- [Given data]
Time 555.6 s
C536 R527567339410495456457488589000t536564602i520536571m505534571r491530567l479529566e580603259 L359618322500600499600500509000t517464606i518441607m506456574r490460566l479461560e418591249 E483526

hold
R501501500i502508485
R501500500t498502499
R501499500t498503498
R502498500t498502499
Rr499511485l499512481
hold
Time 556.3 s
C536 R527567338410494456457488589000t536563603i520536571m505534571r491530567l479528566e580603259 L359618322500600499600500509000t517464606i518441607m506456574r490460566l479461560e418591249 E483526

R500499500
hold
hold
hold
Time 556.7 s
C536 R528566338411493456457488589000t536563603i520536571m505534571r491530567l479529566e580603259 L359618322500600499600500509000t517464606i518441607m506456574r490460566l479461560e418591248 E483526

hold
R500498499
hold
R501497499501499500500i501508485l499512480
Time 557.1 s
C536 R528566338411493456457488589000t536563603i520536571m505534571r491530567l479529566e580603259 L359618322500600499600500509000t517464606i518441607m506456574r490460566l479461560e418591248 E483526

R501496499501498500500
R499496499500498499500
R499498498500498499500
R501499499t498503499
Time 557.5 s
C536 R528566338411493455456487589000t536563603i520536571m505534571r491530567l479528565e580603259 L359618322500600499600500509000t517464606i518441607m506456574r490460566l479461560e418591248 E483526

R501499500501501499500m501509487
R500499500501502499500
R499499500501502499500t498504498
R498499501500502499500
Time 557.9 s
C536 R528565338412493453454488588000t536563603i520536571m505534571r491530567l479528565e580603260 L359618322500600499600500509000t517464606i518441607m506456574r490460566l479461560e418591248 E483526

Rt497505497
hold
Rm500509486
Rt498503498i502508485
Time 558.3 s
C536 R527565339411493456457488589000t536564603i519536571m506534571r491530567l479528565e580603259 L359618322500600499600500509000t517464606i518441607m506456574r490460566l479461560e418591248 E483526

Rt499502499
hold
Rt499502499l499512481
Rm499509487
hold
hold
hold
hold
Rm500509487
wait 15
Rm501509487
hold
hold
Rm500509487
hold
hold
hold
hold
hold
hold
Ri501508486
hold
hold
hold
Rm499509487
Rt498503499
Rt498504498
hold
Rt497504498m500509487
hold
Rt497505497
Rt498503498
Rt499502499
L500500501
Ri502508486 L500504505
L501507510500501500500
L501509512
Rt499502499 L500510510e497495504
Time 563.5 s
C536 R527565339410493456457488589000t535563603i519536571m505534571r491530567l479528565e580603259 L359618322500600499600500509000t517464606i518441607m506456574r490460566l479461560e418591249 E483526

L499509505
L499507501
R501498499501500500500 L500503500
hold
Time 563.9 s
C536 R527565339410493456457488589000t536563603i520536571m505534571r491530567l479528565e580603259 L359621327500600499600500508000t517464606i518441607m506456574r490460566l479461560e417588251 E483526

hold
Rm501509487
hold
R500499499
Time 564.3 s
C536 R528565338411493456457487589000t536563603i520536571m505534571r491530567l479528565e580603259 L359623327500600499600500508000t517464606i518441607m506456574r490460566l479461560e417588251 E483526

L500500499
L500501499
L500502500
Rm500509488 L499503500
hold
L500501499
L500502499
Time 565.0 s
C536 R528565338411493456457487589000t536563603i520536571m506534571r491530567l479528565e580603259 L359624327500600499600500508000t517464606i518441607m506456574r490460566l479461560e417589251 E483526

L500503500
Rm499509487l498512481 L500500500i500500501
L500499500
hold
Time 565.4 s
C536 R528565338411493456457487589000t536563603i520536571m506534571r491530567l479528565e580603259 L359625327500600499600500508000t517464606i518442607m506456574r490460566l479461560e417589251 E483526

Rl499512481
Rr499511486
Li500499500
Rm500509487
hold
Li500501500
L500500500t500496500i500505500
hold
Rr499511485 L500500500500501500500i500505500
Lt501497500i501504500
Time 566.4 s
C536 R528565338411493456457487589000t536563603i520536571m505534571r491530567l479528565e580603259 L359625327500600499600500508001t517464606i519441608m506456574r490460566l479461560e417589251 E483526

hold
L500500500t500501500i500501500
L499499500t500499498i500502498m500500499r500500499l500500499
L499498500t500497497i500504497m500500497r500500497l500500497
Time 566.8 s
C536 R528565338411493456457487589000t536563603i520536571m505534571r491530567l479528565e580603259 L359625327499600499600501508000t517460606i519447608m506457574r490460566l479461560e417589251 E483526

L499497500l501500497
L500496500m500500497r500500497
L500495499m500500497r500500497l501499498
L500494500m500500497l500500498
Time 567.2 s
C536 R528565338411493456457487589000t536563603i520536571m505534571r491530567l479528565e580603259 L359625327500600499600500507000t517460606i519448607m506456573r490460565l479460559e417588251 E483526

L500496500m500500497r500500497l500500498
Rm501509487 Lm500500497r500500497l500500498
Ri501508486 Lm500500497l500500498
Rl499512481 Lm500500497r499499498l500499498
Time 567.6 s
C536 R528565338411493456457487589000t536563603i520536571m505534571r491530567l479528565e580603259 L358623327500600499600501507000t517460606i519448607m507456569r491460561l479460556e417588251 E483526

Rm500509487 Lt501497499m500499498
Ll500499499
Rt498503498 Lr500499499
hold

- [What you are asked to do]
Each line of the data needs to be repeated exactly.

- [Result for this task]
Time 555.6 s
C536 R527567339410495456457488589000t536564602i520536571m505534571r491530567l479529566e580603259 L359618322500600499600500509000t517464606i518441607m506456574r490460566l479461560e418591249 E483526

hold
R501501500i502508485
R501500500t498502499
R501499500t498503498
R502498500t498502499
Rr499511485l499512481
hold
Time 556.3 s
C536 R527567338410494456457488589000t536563603i520536571m505534571r491530567l479528566e580603259 L359618322500600499600500509000t517464606i518441607m506456574r490460566l479461560e418591249 E483526

R500499500
hold
hold
hold
Time 556.7 s
C536 R528566338411493456457488589000t536563603i520536571m505534571r491530567l479529566e580603259 L359618322500600499600500509000t517464606i518441607m506456574r490460566l479461560e418591248 E483526

hold
R500498499
hold
R501497499501499500500i501508485l499512480
Time 557.1 s
C536 R528566338411493456457488589000t536563603i520536571m505534571r491530567l479529566e580603259 L359618322500600499600500509000t517464606i518441607m506456574r490460566l479461560e418591248 E483526

R501496499501498500500
R499496499500498499500
R499498498500498499500
R501499499t498503499
Time 557.5 s
C536 R528566338411493455456487589000t536563603i520536571m505534571r491530567l479528565e580603259 L359618322500600499600500509000t517464606i518441607m506456574r490460566l479461560e418591248 E483526

R501499500501501499500m501509487
R500499500501502499500
R499499500501502499500t498504498
R498499501500502499500
Time 557.9 s
C536 R528565338412493453454488588000t536563603i520536571m505534571r491530567l479528565e580603260 L359618322500600499600500509000t517464606i518441607m506456574r490460566l479461560e418591248 E483526

Rt497505497
hold
Rm500509486
Rt498503498i502508485
Time 558.3 s
C536 R527565339411493456457488589000t536564603i519536571m506534571r491530567l479528565e580603259 L359618322500600499600500509000t517464606i518441607m506456574r490460566l479461560e418591248 E483526

Rt499502499
hold
Rt499502499l499512481
Rm499509487
hold
hold
hold
hold
Rm500509487
wait 15
Rm501509487
hold
hold
Rm500509487
hold
hold
hold
hold
hold
hold
Ri501508486
hold
hold
hold
Rm499509487
Rt498503499
Rt498504498
hold
Rt497504498m500509487
hold
Rt497505497
Rt498503498
Rt499502499
L500500501
Ri502508486 L500504505
L501507510500501500500
L501509512
Rt499502499 L500510510e497495504
Time 563.5 s
C536 R527565339410493456457488589000t535563603i519536571m505534571r491530567l479528565e580603259 L359618322500600499600500509000t517464606i518441607m506456574r490460566l479461560e418591249 E483526

L499509505
L499507501
R501498499501500500500 L500503500
hold
Time 563.9 s
C536 R527565339410493456457488589000t536563603i520536571m505534571r491530567l479528565e580603259 L359621327500600499600500508000t517464606i518441607m506456574r490460566l479461560e417588251 E483526

hold
Rm501509487
hold
R500499499
Time 564.3 s
C536 R528565338411493456457487589000t536563603i520536571m505534571r491530567l479528565e580603259 L359623327500600499600500508000t517464606i518441607m506456574r490460566l479461560e417588251 E483526

L500500499
L500501499
L500502500
Rm500509488 L499503500
hold
L500501499
L500502499
Time 565.0 s
C536 R528565338411493456457487589000t536563603i520536571m506534571r491530567l479528565e580603259 L359624327500600499600500508000t517464606i518441607m506456574r490460566l479461560e417589251 E483526

L500503500
Rm499509487l498512481 L500500500i500500501
L500499500
hold
Time 565.4 s
C536 R528565338411493456457487589000t536563603i520536571m506534571r491530567l479528565e580603259 L359625327500600499600500508000t517464606i518442607m506456574r490460566l479461560e417589251 E483526

Rl499512481
Rr499511486
Li500499500
Rm500509487
hold
Li500501500
L500500500t500496500i500505500
hold
Rr499511485 L500500500500501500500i500505500
Lt501497500i501504500
Time 566.4 s
C536 R528565338411493456457487589000t536563603i520536571m505534571r491530567l479528565e580603259 L359625327500600499600500508001t517464606i519441608m506456574r490460566l479461560e417589251 E483526

hold
L500500500t500501500i500501500
L499499500t500499498i500502498m500500499r500500499l500500499
L499498500t500497497i500504497m500500497r500500497l500500497
Time 566.8 s
C536 R528565338411493456457487589000t536563603i520536571m505534571r491530567l479528565e580603259 L359625327499600499600501508000t517460606i519447608m506457574r490460566l479461560e417589251 E483526

L499497500l501500497
L500496500m500500497r500500497
L500495499m500500497r500500497l501499498
L500494500m500500497l500500498
Time 567.2 s
C536 R528565338411493456457487589000t536563603i520536571m505534571r491530567l479528565e580603259 L359625327500600499600500507000t517460606i519448607m506456573r490460565l479460559e417588251 E483526

L500496500m500500497r500500497l500500498
Rm501509487 Lm500500497r500500497l500500498
Ri501508486 Lm500500497l500500498
Rl499512481 Lm500500497r499499498l500499498
Time 567.6 s
C536 R528565338411493456457487589000t536563603i520536571m505534571r491530567l479528565e580603259 L358623327500600499600501507000t517460606i519448607m507456569r491460561l479460556e417588251 E483526

Rm500509487 Lt501497499m500499498
Ll500499499
Rt498503498 Lr500499499
hold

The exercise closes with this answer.